Christian cultural adaptation can be fun. Having said that, adapting the Gospel to the local culture is fraught with problems, challenges, and arguments. Inevitably, you have those who argue the two extremes. One extreme is that the Church should baptize and, and all, local customs. The fact that if that is done, you will syncretize the Gospel out of existence flies right by those who argue this. The other extreme is that the Church should reject anything that is not already being done in the sending culture. The fact that the sending culture, itself, has changed some practices in order to better express the Gospel in the sending culture flies right by those who argue this.

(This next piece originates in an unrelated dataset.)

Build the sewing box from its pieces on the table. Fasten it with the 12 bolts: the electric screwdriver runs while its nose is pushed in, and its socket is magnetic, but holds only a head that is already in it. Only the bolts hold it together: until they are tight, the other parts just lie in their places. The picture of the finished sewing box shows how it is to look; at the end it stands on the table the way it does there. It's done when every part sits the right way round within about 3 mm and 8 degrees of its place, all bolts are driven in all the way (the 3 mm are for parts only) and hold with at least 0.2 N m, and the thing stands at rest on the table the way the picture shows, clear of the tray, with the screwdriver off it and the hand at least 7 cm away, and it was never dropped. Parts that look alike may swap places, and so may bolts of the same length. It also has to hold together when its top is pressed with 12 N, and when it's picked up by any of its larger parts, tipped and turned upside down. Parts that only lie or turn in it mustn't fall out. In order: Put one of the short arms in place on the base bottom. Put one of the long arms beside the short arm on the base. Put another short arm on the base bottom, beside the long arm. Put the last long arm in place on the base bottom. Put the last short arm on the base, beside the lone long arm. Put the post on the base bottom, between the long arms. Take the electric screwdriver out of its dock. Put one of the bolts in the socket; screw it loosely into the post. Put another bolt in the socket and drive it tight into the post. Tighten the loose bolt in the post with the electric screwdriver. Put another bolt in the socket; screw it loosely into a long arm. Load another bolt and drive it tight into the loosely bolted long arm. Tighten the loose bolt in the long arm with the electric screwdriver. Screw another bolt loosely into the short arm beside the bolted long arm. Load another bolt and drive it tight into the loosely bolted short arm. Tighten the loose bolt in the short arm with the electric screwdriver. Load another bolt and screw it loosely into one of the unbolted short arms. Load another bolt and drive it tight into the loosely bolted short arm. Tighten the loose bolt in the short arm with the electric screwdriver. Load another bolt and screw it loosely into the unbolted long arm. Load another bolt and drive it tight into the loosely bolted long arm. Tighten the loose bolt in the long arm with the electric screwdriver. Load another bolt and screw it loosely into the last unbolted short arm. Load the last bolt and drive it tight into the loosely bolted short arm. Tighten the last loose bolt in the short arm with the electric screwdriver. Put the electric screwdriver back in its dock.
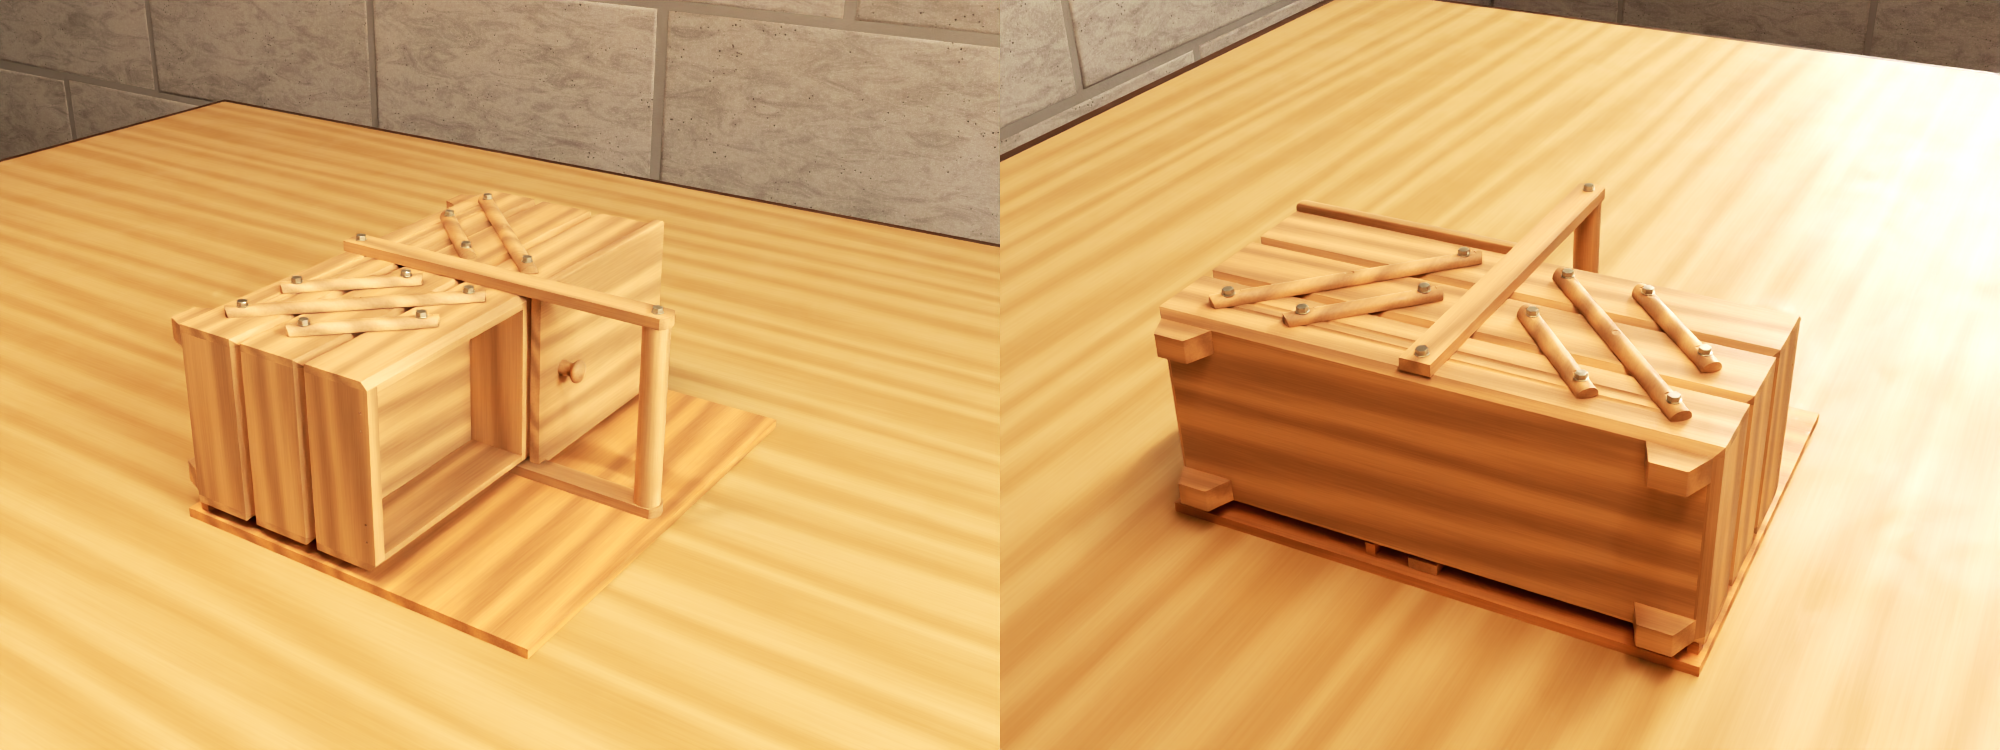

The reality is that some adaptation is necessary, otherwise the Gospel will not be understandable to those in the receiving culture. For instance, had the Church insisted that leggings could not be worn, then the Early Church would not have successfully reached out to Visigoths, Ostrogoths, and others who wore leggings as a regular part of their culture. Celtic Christianity always had a much more communal approach than non-Celtic Christianity. The Kiev residents themselves found that the worship of Constantinople fit better with their culture than the worship of Rome. I should note that I have very serious problems with those who point to that choice as evidence of Eastern superiority. That is, at best, an anachronism, at worst an inappropriately judgmental attitude given that Rome was still part of the Church during this time.
But, I have included the video above to show how Evangelical/Pentecostal Christianity has adapted to Fiji culture. I will let you decide for yourself whether this is an appropriate adaptation or not. Meantime, enjoy!